Из наших родных, к счастью, никто не погиб, но над домом по-прежнему висит пелена тревоги. Похоже, в этом году праздника не дождешься. А если мама пойдет на небывалый шаг и отменит дни рождения, что будет с Хэллоуином? С Днем благодарения? С Рождеством, наконец? Боже правый, что нас ждет на Рождество? Можно ли забыть о Рождестве? Это вообще законно? Ужас! Даже думать не хочется.

Но мыслям не прикажешь, и я решила: пора призвать на совет остальных именинников — Сэма Хьюстона, Ламара и Сала.

Ламар явился с опозданием и начал с грубости:

— Ну чего тебе? Читать мешаешь.

(«Читать», тоже скажет. Дешевенькая книжка в бумажном переплете, страшилка с предсказуемым концом. То ли отважные сильные парни спасают пони-экспресс от грабителей, то ли отважные мускулистые парни выручают техасских рейнджеров, то ли отважные здоровенные парни приходят на помощь сыщикам-пинкертонам. Брата, навеки покоренного этими историями, можно обвинить во многих грехах, но никак не в живом воображении.)

— Ламар, ну ты даешь!

Лучше начать с остальных.

— Ну что, братишки-именинники, приходило ли вам в голову, что в этом году дней рождений может и не быть?

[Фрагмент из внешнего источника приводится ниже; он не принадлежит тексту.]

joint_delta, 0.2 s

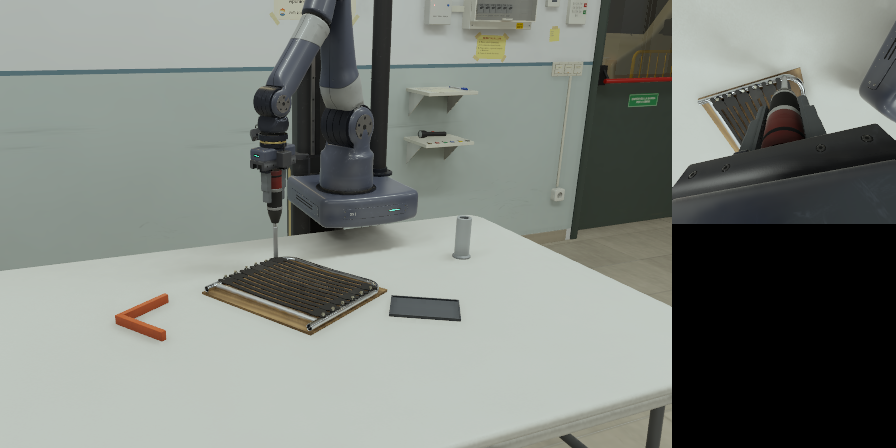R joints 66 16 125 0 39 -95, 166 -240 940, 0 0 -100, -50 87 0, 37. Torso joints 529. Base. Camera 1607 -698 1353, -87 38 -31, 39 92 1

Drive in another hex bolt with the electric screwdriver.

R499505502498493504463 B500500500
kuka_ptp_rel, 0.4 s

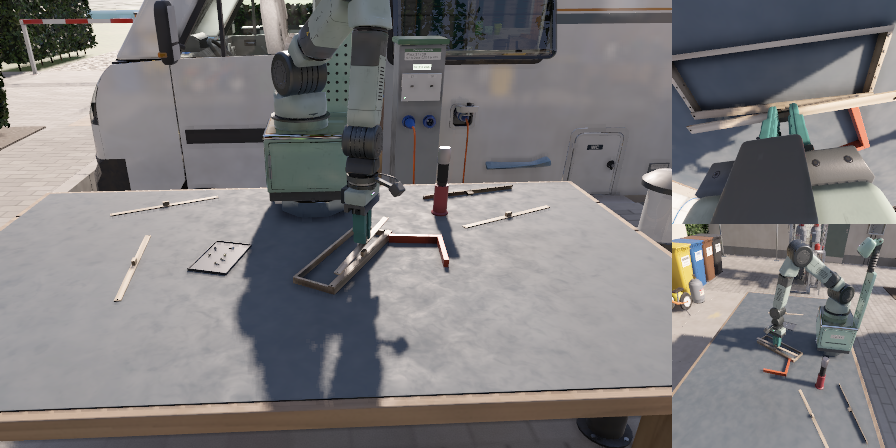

Такого взрыва ярости и возмущения я не ожидала.

— Что-о-о-о?

— Чего так?

— О чем это ты?

— Ну догадайтесь, — изумлению моему не было предела, экая наивность. Все мальчишки такие или только те, кто, к несчастью, приходятся мне родней? — Мама переживает за папу и Гарри, за то, что их нет, ну, и за то, что дядя Гас и тетя Софрония лишились дома и что ее друзей так и не нашли. Весь город в трауре.

— Это точно, — кивнул Сэм Хьюстон. — Она все чаще и чаще пьет эту свою микстуру. Сначала, как всегда, ложку, а потом еще одну, когда никто не видит.

— Какое это все имеет отношение к празднику? — поинтересовался Ламар.

— Какие тут праздники, когда у людей траур. И потом, для мамы с Виолой это куча работы, да и у всех остальных тоже будет дел по горло, — вздохнула я. — Похоже, вы слишком веселились в прошлом году, вот и не заметили, сколько труда в это вложено.

Молчание. Похоже, мы все думаем об одном, но никто не хочет быть первым.

В конце концов первым открыл рот противный старший брат:

— И что теперь? Как бы нас не оставили без дня рождения.

— И без подарков, — заволновался Сэм Хьюстон.

— И без торта!

Салу Россу скоро девять, но он по-прежнему объедается сладким, и его потом отвратительно тошнит.

Они на меня уставились, словно я во всем виновата.

— Я тут ни при чем. Я просто задаю вопрос.

— Что нам делать? — спросил Сэм Хьюстон.

И снова молчание.

— Даже не знаю, можно ли как-нибудь поправить дело, — призналась я наконец.

Сал Росс посмотрел на меня с тоской:

— Может, поговоришь с ней, Кэлли? Как девочка с девочкой. Может, она тебя послушается.

— Кэлли — глупая девчонка, если на то пошло, — ухмыльнулся Ламар. — Мама никогда ее не слушала и слушать не будет. Лучше мне с ней поговорить.

— Нетушки, — завопила я, — ты уж наверняка все испортишь!

— Ну, если ты такая умная, давай сама. Смотри у меня, наломаешь дров — мигом окажешься в загоне у Петуньи.

— Прямо испугал!

Но как я ни храбрилась, я не могла отделаться от мысли, что он и впрямь затолкает меня в хлев к свиньям. Ламар редко задумывается о последствиях и не понимает, что даром ему такое безобразие не сойдет. Единственная сестра валяется в хлеву!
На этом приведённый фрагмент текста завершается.